Risk-Adjusted Performance

0 of 100

 
Weak
 
Strong
Very Weak
Over the last 90 days Marqeta has generated negative risk-adjusted returns adding no value to investors with long positions. Even with latest unfluctuating performance, the Stock's basic indicators remain invariable and the latest agitation on Wall Street may also be a sign of long-running gains for the enterprise retail investors.

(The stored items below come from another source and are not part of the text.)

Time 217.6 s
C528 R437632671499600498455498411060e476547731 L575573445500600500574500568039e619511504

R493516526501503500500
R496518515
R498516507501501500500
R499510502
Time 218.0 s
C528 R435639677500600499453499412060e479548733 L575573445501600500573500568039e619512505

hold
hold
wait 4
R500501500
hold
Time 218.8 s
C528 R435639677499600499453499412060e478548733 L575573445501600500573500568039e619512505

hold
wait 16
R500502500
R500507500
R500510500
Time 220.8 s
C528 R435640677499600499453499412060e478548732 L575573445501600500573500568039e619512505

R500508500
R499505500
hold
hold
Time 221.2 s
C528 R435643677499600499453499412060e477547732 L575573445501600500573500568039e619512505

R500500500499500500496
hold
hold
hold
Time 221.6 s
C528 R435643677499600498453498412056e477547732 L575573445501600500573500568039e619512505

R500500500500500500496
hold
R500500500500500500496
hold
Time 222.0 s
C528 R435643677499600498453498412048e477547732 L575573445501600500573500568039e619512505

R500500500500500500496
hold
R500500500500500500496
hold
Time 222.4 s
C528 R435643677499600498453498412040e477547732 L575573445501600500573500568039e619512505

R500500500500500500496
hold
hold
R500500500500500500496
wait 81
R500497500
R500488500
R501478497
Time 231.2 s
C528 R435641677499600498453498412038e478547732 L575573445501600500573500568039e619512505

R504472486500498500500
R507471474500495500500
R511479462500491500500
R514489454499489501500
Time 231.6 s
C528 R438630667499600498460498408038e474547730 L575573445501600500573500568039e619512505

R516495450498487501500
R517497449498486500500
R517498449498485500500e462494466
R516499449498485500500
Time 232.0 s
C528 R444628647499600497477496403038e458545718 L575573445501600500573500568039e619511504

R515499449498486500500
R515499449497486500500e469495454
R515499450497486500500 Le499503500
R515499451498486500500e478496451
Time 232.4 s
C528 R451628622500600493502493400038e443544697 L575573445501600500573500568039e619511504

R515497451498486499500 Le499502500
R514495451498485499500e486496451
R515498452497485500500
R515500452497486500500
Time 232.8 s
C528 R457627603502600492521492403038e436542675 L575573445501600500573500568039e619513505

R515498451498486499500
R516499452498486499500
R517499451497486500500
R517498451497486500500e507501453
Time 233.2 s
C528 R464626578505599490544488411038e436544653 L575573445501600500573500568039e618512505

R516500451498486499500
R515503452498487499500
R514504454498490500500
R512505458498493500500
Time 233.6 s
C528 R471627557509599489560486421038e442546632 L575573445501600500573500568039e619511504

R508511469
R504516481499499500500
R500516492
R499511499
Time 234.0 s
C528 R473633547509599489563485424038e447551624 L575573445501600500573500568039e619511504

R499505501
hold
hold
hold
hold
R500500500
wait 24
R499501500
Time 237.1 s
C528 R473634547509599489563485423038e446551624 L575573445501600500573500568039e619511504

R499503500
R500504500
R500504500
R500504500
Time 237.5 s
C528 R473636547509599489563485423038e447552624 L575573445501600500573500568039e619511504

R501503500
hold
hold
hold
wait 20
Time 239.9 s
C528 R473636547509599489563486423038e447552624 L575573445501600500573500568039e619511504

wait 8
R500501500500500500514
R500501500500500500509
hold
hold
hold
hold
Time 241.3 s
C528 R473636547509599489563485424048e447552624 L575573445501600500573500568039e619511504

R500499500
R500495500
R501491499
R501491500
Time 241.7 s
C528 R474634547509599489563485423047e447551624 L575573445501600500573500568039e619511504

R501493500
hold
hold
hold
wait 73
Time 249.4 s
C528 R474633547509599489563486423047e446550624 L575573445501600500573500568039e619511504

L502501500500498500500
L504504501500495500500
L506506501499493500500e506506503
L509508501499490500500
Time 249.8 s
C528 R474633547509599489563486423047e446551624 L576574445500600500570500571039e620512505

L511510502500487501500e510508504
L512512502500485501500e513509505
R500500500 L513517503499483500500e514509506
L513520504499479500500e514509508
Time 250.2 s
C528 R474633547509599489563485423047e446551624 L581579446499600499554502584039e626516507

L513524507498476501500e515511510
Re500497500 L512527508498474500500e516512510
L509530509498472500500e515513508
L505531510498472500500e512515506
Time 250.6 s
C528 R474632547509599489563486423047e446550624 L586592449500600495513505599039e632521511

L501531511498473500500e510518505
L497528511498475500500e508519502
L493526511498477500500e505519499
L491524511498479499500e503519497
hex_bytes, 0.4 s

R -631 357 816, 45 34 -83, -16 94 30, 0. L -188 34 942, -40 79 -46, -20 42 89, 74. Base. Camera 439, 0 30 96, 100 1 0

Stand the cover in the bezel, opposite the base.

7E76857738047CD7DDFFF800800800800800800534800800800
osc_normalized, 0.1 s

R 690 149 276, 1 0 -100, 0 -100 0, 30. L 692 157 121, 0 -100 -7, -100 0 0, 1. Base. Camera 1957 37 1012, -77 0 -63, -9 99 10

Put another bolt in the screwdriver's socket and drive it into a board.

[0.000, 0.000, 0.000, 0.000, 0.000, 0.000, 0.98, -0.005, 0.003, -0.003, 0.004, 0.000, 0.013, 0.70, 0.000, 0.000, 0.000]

Five9 and Marqeta Volatility Contrast

   Predicted Return Density   
       Returns  

Pair Trading with Five9 and Marqeta

The main advantage of trading using opposite Five9 and Marqeta positions is that it hedges away some unsystematic risk. Because of two separate transactions, even if Five9 position performs unexpectedly, Marqeta can make up some of the losses. Pair trading also minimizes risk from directional movements in the market. For example, if an entire industry or sector drops because of unexpected headlines, the short position in Marqeta will offset losses from the drop in Marqeta's long position.
The idea behind Five9 Inc and Marqeta pairs trading is to make the combined position market-neutral, meaning the overall market's direction will not affect its win or loss (or potential downside or upside). This can be achieved by designing a pairs trade with two highly correlated stocks or equities that operate in a similar space or sector, making it possible to obtain profits through simple and relatively low-risk investment.
Check out your portfolio center.
Note that this page's information should be used as a complementary analysis to find the right mix of equity instruments to add to your existing portfolios or create a brand new portfolio. You can also try the Price Ceiling Movement module to calculate and plot Price Ceiling Movement for different equity instruments.